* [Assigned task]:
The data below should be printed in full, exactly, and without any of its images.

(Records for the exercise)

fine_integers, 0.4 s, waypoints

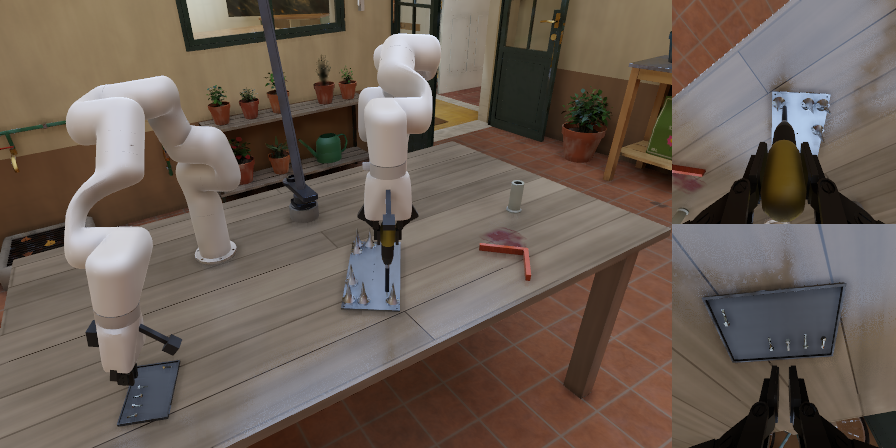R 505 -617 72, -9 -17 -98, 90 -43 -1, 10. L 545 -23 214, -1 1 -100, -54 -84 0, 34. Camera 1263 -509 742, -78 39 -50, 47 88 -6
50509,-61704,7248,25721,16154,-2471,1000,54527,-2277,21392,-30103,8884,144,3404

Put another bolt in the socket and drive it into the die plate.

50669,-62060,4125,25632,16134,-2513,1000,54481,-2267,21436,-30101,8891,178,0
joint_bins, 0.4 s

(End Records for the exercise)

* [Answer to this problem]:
fine_integers, 0.4 s, waypoints

R 505 -617 72, -9 -17 -98, 90 -43 -1, 10. L 545 -23 214, -1 1 -100, -54 -84 0, 34. Camera 1263 -509 742, -78 39 -50, 47 88 -6
50509,-61704,7248,25721,16154,-2471,1000,54527,-2277,21392,-30103,8884,144,3404

Put another bolt in the socket and drive it into the die plate.

50669,-62060,4125,25632,16134,-2513,1000,54481,-2267,21436,-30101,8891,178,0
joint_bins, 0.4 s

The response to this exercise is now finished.